Ну, ка. Что это за звер-р-р?
То советский инженер.
Некоторые странности фамилии, позволяли Петру Гробочинеру, поучаствовать в массовом исходе неприкаянного народа. Кто знает вырасти Альберт там в свободном от свободе мире, как бы все сложилось. Но отец не поехал. Беспартийный трудяга номерного завода, без всякой надежды на карьерный рост, отец Альберта, неисправимый романтик, а в нагрузку политинформатор заводского клуба поступил глупо. Так считал его сын. Так считали другие. Он же сумасшедший как заведенный, твердил о каких-то там березках и родных могилах. И всю жизнь ходил в картофельном костюме. Кончено, он не поехал. Часто и порой зло, корил за это старика Альберт. Меж тем шли годы. Альберт мужал, родители старели. Вот и все, что было нового в нескончаемой веренице лет. В будни ели на кухне. В праздники раскрывали стол-книгу, стелили скатерть, накрывали ее клеенкой. Приходили гости: отцовы и мамины сослуживцы, все похожие друг на друга. Ели салаты, пили водку, смотрели телевизор. От такого веселья у Альберта ныли зубы. Альберт закончил школу в девянстом. «Эх кабы к этому профилю, да чуточку мозгов» — неожиданно трезво для выпускного вечера оценила возможности своего ученика учительница русского языка и литературы(строгая дама с синими волосами и пугающей семидесятилетней стройностью). Не смотря на нелестную оценку Альберт не затерялся в водовороте взрослой жизни. Отец просил за сына у старого приятеля — члена приемной комиссии. Альберт поступил. Далеко не МГИМО, всего лишь лесотехнический. Но высшее образование. Но не армия. Грянул 91-й. Год-ледокол. Он взломал лед и судьбы… В столицах царствовала болонья. Не рамочные молодые люди в ярких куртках и лыжных шапочках «петушках» выходили на улицы, у страивали митинги и многотысячные толпы внимали испорченным спортинвентарским микрофонам.

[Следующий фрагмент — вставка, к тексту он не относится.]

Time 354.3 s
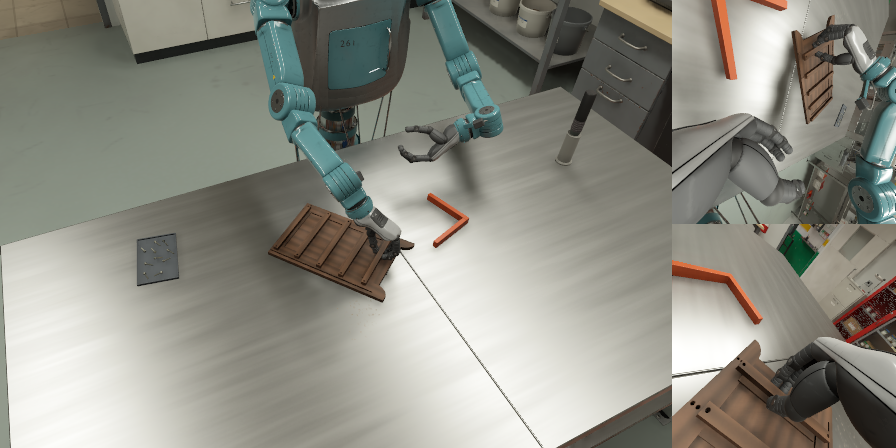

— Не так жили. неправильно. Как живем. Хотим как другие. как все хотим.
Дрожал чиновничий драп. Побивала его болонья. Воля. Во-о-о-люшка бродила по городам. А что в провинции? Нет, там читали газеты, тихо страшились, обсуждая странные марсианские для них события. Пока… Пока не забурлили очереди перед магазинами, не забили яростно хвостами, не ворвались вовнутрь и на простой вопрос.